Stimuli were generated online and displayed on a 19” CRT screen (Vision Master Pro 454, Iiyama, Nagano, Japan), with a spatial resolution of 1600 × 1200 pixels and a refresh rate of 100 Hz. The viewing distance was 95 cm, so that each pixel subtended approximately 0.011°. Background luminance was 26 cd/m². Anaglyph glasses (red/cyan) were used for the dichoptic presentation.

Multi-Stable Displays

The KD effect stimulus (Figure 1A) consisted of an orthographic projection of 300 dots distributed on a sphere surface (radius 3°). Each dot was a circular patch with a Gaussian luminance profile (σ = 0.057°) and a maximal luminance of 63 cd/m². The sphere was centered at fixation and rotated around the vertical axis with a period of 4 s. As front and rear surface are not distinguished, the orthographic projection was perfectly ambiguous and consistent with either a clockwise or a counter-clockwise rotation around the axis. Observers perceive a three-dimensional sphere, which reverses its direction of rotation from time to time.

FIGURE 1

Figure 1. Experimental displays and statistical measures of multi-stable dynamics. (A) Kinetic depth (KD) display—viewing planar motion, observers perceive a volumetric rotation in either of two directions. (B) Binocular rivalry (BR) display—viewing different patterns with each eye (through red-green glasses), observers typically perceive either pattern. (C) Necker Cube (NC) display—viewing a line drawing, observers perceive one of two solid cubes. (D) Spontaneous perceptual dynamics varies widely between observers. Four statistical measures (mean and standard errors)—dominance duration T_dom, coefficient of variation c_V of dominance duration, coefficient of correlation c_H with dominance history, time-constant τ_H of dominance history (green: 8 observers KD; red: 11 observers BR; blue: 5 observers NC). Different symbols are used for the three exceptional observers jn, lf, and np (pale symbols, see text).

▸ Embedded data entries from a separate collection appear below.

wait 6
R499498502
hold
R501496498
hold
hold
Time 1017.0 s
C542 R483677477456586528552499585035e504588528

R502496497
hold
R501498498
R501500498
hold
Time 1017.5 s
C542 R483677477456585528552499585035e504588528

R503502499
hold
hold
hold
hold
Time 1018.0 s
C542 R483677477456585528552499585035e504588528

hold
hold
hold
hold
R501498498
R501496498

The BR stimulus (Figure 1B) consisted of two gratings presented dichoptically at fixation (radius, 0.9°; spatial frequency 2 cycles/degree). One grating was tilted leftward by 45° and the other rightward by 45°. The right-eye grating (green, visible only through the green filter) grating was kept at 50% contrast, while the contrast of the left-eye grating (red, visible only through the red filter) was adjusted for each subject to balance perceptual strengths. BR gives rise to several alternative perceptual states: two uniform percepts of either the left- or right-eye grating as well as different kinds of transitional percepts. Transitional percepts may be “fused” (i.e., both gratings are perceived) and/or “fragmented” (i.e., parts of both gratings are perceived in different image regions).

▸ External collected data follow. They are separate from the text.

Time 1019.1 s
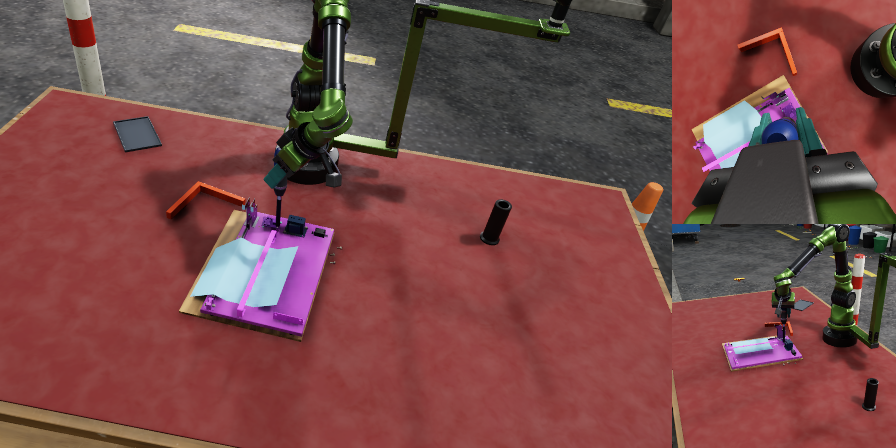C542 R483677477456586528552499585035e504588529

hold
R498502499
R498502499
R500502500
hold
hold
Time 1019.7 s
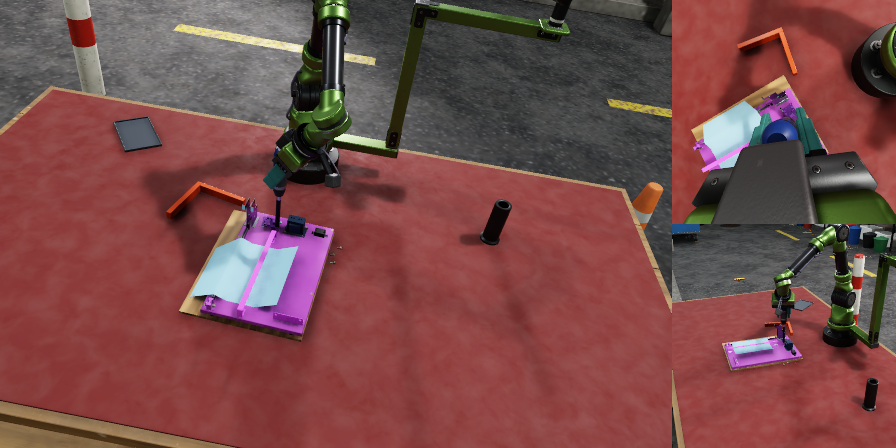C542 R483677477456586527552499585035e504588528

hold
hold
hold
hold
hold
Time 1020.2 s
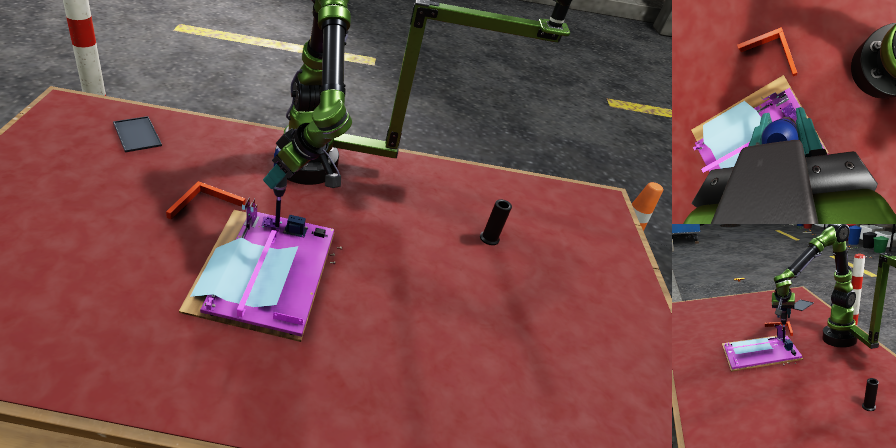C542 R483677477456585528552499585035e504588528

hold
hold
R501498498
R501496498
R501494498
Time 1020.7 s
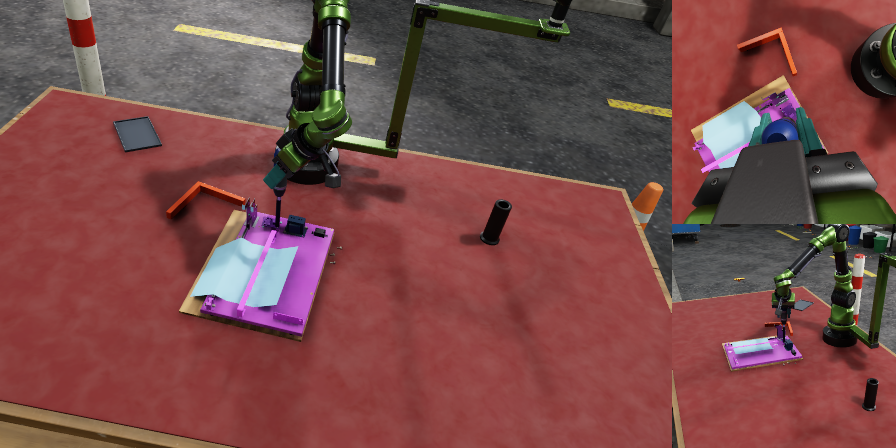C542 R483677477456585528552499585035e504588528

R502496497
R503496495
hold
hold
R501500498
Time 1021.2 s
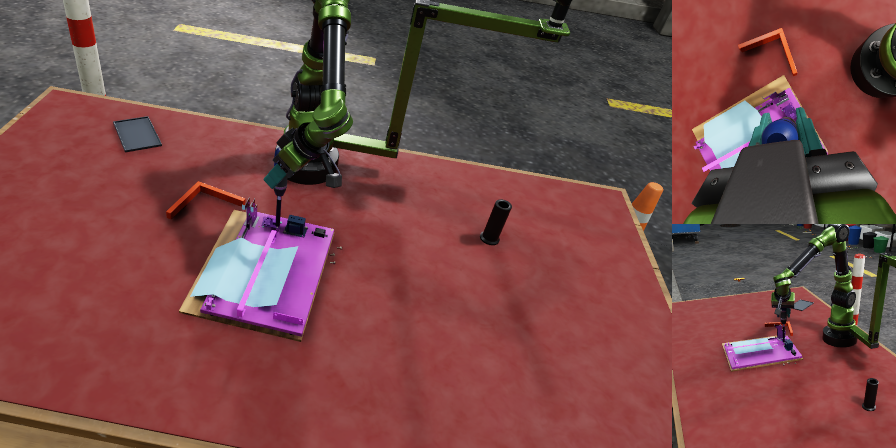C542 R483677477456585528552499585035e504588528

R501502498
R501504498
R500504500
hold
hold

The NC stimulus (NC, Figure 1C) consisted of a line drawing of a 3D cube (size 3°). Observers perceive a 3D cube, which reverses its depth from time to time.

Experimental Procedure

Observers viewed the display continuously and reported the presence and identity of a clear and uniform percept. Observers pressed either the (←) key [for left rotation, left-eye (red) grating, up-and-left looking cube], or the (→) key [for right rotation, right-eye (green) grating or down-and-right looking cube], or (↓) key (for mixed or patchy percepts). Each presentation lasted for 5 min, separated by a compulsory break of (at least) 1 min. Consistent with previous reports (Lehky, 1995; Mamassian and Goutcher, 2005) reversal rates slowed during the initial part of the block, so that only the last 4 min (minus the final, incomplete dominance period) of each presentation were analyzed. Total observation time was 60 min (12 blocks) per observer for KD, 90 min (18 blocks) per observer for BR stimulus and 50 min (10 blocks) per observer for NC. Average number of clear percepts per block was 36 for KD, 110 for BR, and 45 for NC.

Observables

The perceptual dynamics was characterized in terms of four statistical measures (see Figure 1D and Table 1), each of which varied widely between observers and displays. In addition, the distribution of dominance times was established in the form of a histogram.

TABLE 1

Table 1. Observables.

Dominance distribution

From a sequence of dominance periods T_i (i = 1,…, N), we computed the mean dominance time T_dom and the coefficient of variation C_v as

\begin{matrix} T_{dom} = \frac{1}{N} \sum_{i = 1}^{N} T_{i} & (1) \end{matrix}

\begin{matrix} C_{v} = \frac{1}{T_{dom}} \sqrt{\frac{1}{N - 1} \sum_{i = 1}^{N} {(T_{i} - T_{dom})}^{2}} & (2) \end{matrix}

As is typical for multi-stable percepts (Fox and Herrmann, 1967; Borsellino et al., 1972; Walker, 1975), average dominance periods varied greatly between observers and stimuli (T_dom in Table 1). In addition, dominance periods were highly variable (C_v in Table 1). However, the two alternative percepts dominated for comparable amounts of time (see Table 1). Patchy appearances of the BR display lasted for 1.05 ± 0.42 s.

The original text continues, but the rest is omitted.